Chloe, who seemed more of a plot device than a full character in the first book, comes into her own in the remake. After the rapture, Thomson carries the majority of the scenes she’s in, acting alone or with very little dialogue, as Chloe comes to grips with one disaster after another:  cars with no drivers crashing right in front of her, looters being shot around her, a plane with no pilot coming straight for her, an empty school bus careening off of a bridge behind her. 

Cage is the complex pilot who finally understands the warnings of his wife, all too late.  His panic, shame and grief are palpable as Rayford tempers the emotional fall-out of losing half of his family with the emergency landing he is forced to make when his plane becomes distressed.  In the first chapter of the book, Rayford lands his plane outside of Chicago with little fanfare, but in the film, Rayford faces as much drama in the air as Chloe does on the ground, and whether Rayford can land the plane with all passengers surviving —as opposed to dealing with the disappearances themselves—becomes the climax.

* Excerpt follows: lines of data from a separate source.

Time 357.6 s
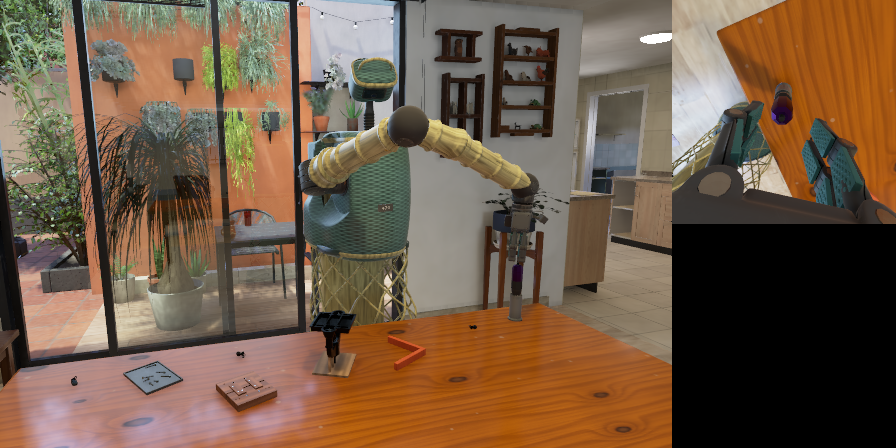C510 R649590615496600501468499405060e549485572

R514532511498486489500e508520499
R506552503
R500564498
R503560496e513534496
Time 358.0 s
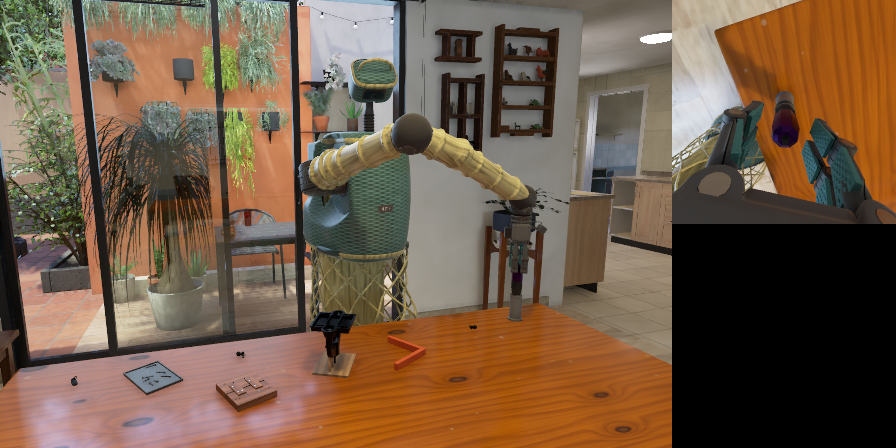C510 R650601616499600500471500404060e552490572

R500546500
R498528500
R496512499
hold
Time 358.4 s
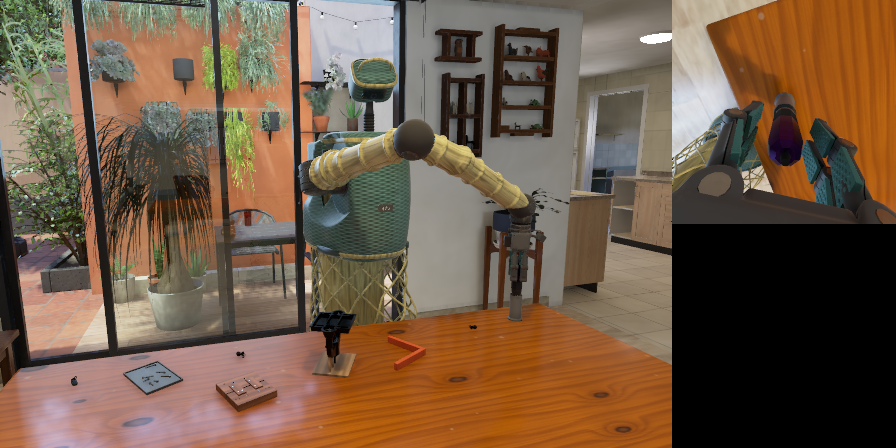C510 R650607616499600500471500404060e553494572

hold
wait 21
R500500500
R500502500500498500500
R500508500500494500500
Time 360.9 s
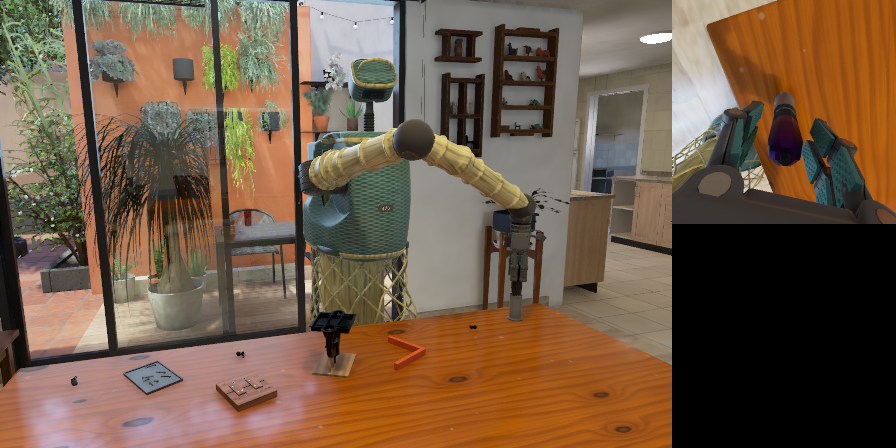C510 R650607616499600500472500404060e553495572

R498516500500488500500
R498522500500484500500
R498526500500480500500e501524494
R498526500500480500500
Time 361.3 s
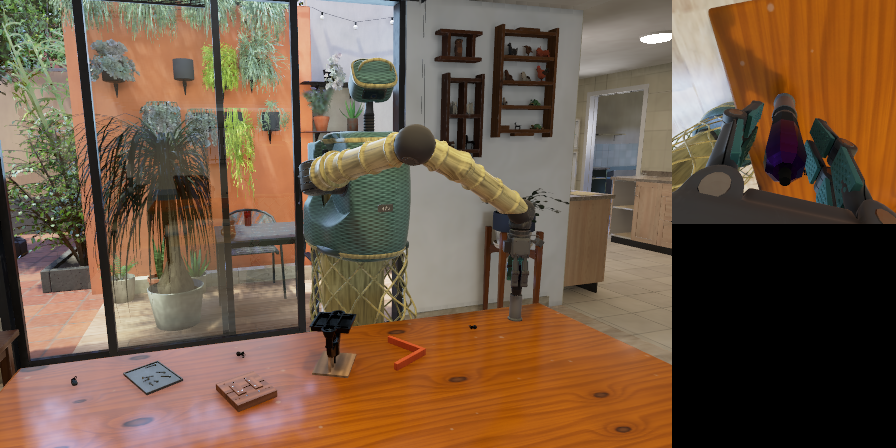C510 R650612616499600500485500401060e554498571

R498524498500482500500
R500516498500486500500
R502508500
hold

The audience feels the heavy hand of the screenwriter when all of those left behind are suggested to be the “bad” people. Chloe is disrespectful to her mother and to another believer; Rayford skips out on family time to have an affair; people immediately start looting and killing each other in the confusion of the disappearances. Contrary to the message in the film, I’d venture a guess that who goes and who stays behind will be much more of a surprise to many people.

But what is pleasantly surprising about the movie is the great production value. The special effects will draw you in and leave any action-loving viewer satisfied with the sequences that begin around the 40-minute mark. And the end credits provide a special treat with Jordin Sparks’s lovely rendition of that old Sunday school favorite, “I Wish We’d All Been Ready.”   

Left Behind opens in theaters on Friday Oct. 3.